Pseudophakic bullous keratopathy. Large multiple bullae, such as depicted here, are associated with moderate to severe pain and discomfort.
The history of PBK parallels the history of the development of the intraocular lens. As surgical techniques and lens design have improved, the incidence of this complication has decreased dramatically. However, it still represents an important cause of visual disability following routine and complicated cataract surgery.
Pathophysiology
Corneal transparency is, in a large part, dependent on the ability of the cornea to remain in a dehydrated state. It is affected by several interdependent factors. The epithelium and the endothelium are both semipermeable membranes that create a barrier to the flow of water and other electrolytes into the cornea. Evaporation from the corneal tear film results in slightly hypertonic tears that tend to draw fluid out of the cornea. Intraocular pressure tends to drive fluid into the cornea. Osmotic forces and the electrolyte balance within the corneal stroma also tend to draw water into the cornea. However, the most important influence on corneal deturgescence is the presence of an active metabolic pump in the endothelium.The endothelium is a single layer of cells present on the back of the cornea. The site of the metabolic pump is within the lateral cell membrane; it is temperature dependent, it is associated with the enzyme Na+/K+ ATPase, and it is inhibited by ouabain. Endothelial cells produce a basement membrane (the Descemet membrane), and they are of neuroectodermal origin. Cell density at birth can be as high as 7500 cells/mm2, decreasing to an average of about 2500-2700 cells/mm2 in older adults.

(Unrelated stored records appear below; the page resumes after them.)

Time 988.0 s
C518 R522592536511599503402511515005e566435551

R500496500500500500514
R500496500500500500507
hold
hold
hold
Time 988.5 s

Endothelial cells are not capable of significant mitotic activity. The normal rate of endothelial loss after age 20 years is approximately 0.5% per year. Surgical trauma, inflammation, and corneal dystrophies can accelerate this normal aging loss. The final common pathway in the development of bullous keratopathy is damage to the corneal endothelium; when the cell density reaches a critically low level of about 300-500 cells/mm2, corneal edema develops.2
Frequency
United States
The exact incidence of PBK is unknown; however, it is estimated that 0.1% of patients undergoing cataract surgery will develop this problem.
The US Food and Drug Administration (FDA) premarket approval studies for intraocular lenses performed from 1978-1982 found an incidence of postoperative corneal edema of 0.06% for posterior chamber lenses, 1.2% for anterior chamber lenses, and 1.5% for iris fixated lenses.3,4,5 Certain styles of intraocular lenses introduced in the mid 1980s were reported to have an incidence as high as 5% (eg, Leiske and Hessburg closed loop anterior chamber intraocular lenses, ORC Stableflex, Azar model 91Z).6,7
Pseudophakic bullous keratopathy. This patient has a closed-loop anterior chamber intraocular lens (Leiske model).

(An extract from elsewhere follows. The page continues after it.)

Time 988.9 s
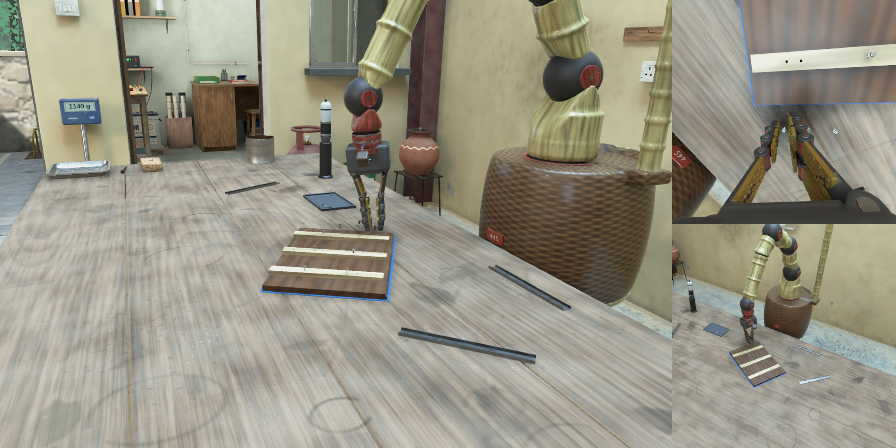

From 1984-1989, ABK and PBK accounted for most corneal transplants (about 33%) performed in the United States. Since then, the number of cases has decreased, despite an increase in the number of overall cataract surgeries performed. Keratoconus surpassed PBK in 1990 as the leading indication for corneal transplantation in some studies in the United States.8 This overall drop in the incidence of PBK reflects the rapid development and improvement of both intraocular lens design and cataract surgical technique.
International
Trends similar to that in the United States have been noted in Canada, United Kingdom, Australia, and Scandinavia.9,10,11,12
Race
No known association of PBK with race exists.
Patients of Northern European descent do have an increased incidence of Fuchs corneal dystrophy. This dystrophy does predispose to the development of corneal edema (see Pathophysiology, Causes, Histologic Findings).
Sex
No known association of PBK with sex exists.
Fuchs corneal dystrophy, a known predisposing factor in the development of postoperative corneal edema, occurs approximately 3 times more frequently in women than in men.
Age
Older patients who have less endothelial reserve are more prone to develop this problem.
Clinical
History
- Symptoms of bullous keratopathy include the following:
- Poor vision
- Haloes around point sources of light
- Pain
- Foreign body sensation
- Photophobia
- Poor vision and haloes are symptoms of corneal edema.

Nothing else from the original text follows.